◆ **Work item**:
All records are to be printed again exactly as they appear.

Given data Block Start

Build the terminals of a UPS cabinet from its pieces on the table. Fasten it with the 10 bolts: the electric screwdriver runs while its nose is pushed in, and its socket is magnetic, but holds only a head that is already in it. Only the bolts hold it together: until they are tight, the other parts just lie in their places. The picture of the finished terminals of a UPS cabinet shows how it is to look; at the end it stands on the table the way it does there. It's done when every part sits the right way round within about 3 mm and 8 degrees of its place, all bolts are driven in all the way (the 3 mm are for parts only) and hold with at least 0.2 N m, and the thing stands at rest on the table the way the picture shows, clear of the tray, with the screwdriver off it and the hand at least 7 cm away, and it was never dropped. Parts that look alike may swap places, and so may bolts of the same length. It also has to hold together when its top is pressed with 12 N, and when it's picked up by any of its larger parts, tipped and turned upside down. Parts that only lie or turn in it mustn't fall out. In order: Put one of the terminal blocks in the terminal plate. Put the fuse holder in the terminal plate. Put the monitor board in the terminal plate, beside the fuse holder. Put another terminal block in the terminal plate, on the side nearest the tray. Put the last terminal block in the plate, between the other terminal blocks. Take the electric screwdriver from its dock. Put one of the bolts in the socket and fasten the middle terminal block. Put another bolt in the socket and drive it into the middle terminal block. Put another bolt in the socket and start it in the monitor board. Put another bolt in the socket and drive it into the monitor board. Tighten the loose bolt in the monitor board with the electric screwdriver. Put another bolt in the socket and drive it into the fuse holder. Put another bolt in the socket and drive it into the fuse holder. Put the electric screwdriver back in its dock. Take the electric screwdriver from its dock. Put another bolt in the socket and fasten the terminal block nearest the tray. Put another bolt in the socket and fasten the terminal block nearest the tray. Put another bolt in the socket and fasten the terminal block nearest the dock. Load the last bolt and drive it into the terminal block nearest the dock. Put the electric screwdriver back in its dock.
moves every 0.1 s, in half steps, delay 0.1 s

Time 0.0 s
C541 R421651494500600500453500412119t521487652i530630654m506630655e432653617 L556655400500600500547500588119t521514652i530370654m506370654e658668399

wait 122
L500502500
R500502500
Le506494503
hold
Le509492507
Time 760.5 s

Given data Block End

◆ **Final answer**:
Build the terminals of a UPS cabinet from its pieces on the table. Fasten it with the 10 bolts: the electric screwdriver runs while its nose is pushed in, and its socket is magnetic, but holds only a head that is already in it. Only the bolts hold it together: until they are tight, the other parts just lie in their places. The picture of the finished terminals of a UPS cabinet shows how it is to look; at the end it stands on the table the way it does there. It's done when every part sits the right way round within about 3 mm and 8 degrees of its place, all bolts are driven in all the way (the 3 mm are for parts only) and hold with at least 0.2 N m, and the thing stands at rest on the table the way the picture shows, clear of the tray, with the screwdriver off it and the hand at least 7 cm away, and it was never dropped. Parts that look alike may swap places, and so may bolts of the same length. It also has to hold together when its top is pressed with 12 N, and when it's picked up by any of its larger parts, tipped and turned upside down. Parts that only lie or turn in it mustn't fall out. In order: Put one of the terminal blocks in the terminal plate. Put the fuse holder in the terminal plate. Put the monitor board in the terminal plate, beside the fuse holder. Put another terminal block in the terminal plate, on the side nearest the tray. Put the last terminal block in the plate, between the other terminal blocks. Take the electric screwdriver from its dock. Put one of the bolts in the socket and fasten the middle terminal block. Put another bolt in the socket and drive it into the middle terminal block. Put another bolt in the socket and start it in the monitor board. Put another bolt in the socket and drive it into the monitor board. Tighten the loose bolt in the monitor board with the electric screwdriver. Put another bolt in the socket and drive it into the fuse holder. Put another bolt in the socket and drive it into the fuse holder. Put the electric screwdriver back in its dock. Take the electric screwdriver from its dock. Put another bolt in the socket and fasten the terminal block nearest the tray. Put another bolt in the socket and fasten the terminal block nearest the tray. Put another bolt in the socket and fasten the terminal block nearest the dock. Load the last bolt and drive it into the terminal block nearest the dock. Put the electric screwdriver back in its dock.
moves every 0.1 s, in half steps, delay 0.1 s

Time 0.0 s
C541 R421651494500600500453500412119t521487652i530630654m506630655e432653617 L556655400500600500547500588119t521514652i530370654m506370654e658668399

wait 122
L500502500
R500502500
Le506494503
hold
Le509492507
Time 760.5 s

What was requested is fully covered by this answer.